There are marketplaces for those who can't get coverage through work. One option is to purchase insurance through a private exchange. This way quotes and plans can be seen side-by-side and helpful experts can guide in decision making. There is also always the federal exchange, which also allows you to compare plans and premiums.

2. Outline what is important to you

Any time you make a major purchase, it helps to know what you are looking for going into the process. After you have decided which marketplace is right for you, sit down and make a list of the things you need, using your history as a guideline. Over the past few years, have you hit your deductible? What is the maximum out-of-pocket payment you would be able to afford in a pinch? What is your current financial situation? What services are you most likely to need coverage for?

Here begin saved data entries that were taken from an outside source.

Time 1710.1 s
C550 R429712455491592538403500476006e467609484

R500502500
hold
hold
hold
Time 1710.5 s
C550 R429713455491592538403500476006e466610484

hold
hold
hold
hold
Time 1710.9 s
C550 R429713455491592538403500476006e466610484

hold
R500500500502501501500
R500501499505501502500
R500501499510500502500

Knowing the answers to these questions can help provide you with a roadmap for choosing a new plan. Creating a list of specific needs and questions is a way to give you more focus when searching online or speaking with an agent. An insurance agent can be a great resource when investigating a new policy, and having pertinent information and questions in front of you only aids these efforts.

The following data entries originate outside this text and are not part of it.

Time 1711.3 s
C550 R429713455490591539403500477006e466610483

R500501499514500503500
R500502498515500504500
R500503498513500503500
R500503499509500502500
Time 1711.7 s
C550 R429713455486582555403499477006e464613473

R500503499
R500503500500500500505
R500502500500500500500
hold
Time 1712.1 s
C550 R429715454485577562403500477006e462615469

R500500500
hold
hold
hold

3. Figure out which coverage has the benefits you need

After choosing all the things that are important for you to have covered, you can go through the list of available plans and see which ones meet your criteria. Each plan is different - some may have more thorough mental health services, while others are better in the event of sudden health emergency. It might not always be immediately apparent whether a particular insurer will fit your needs, so don't hesitate to write out a list of questions and call a customer service representative directly. The outline you created in step two can serve as a handy guide for this process.

4. Compare the different coverage networks

A plan that seems good at first might not be right for you, based on the network of doctors available. By contracting with a number of physicians, insurers are able to lower the cost of office or hospital visits - the more extensive the network, the greater number of doctors you will be able to see. If you are in a relatively remote area, or have a physician that you would like to keep seeing, check to make sure that the network you are choosing will serve your needs. Sometimes larger networks actually have more expensive policies to justify broader services. A more limited plan may be an opportunity to save money while also keeping you and your family covered.

5. Compare out-of-pocket costs

Once you have a list of plans that fit all of your criteria, you can start to compare out-of-pocket costs. Some plans pay a higher portion per visit, but have higher monthly premiums. Others have more affordable payments each month, but are more expensive each time you see a doctor. Generally, the lower your premium, the more you pay out of pocket.

Which end of the scale you tip toward depends on your background. If you are relatively healthy, see a doctor rarely and can't afford high premiums, go with a plan that costs more per visit but is cheaper on a monthly basis. Make the opposite decision if you frequently need care, are planning on having a child soon or regularly take expensive medications. There is no one-size-fits-all approach to choosing a plan, so the more details you can incorporate into your choice, the better your coverage will fit your needs.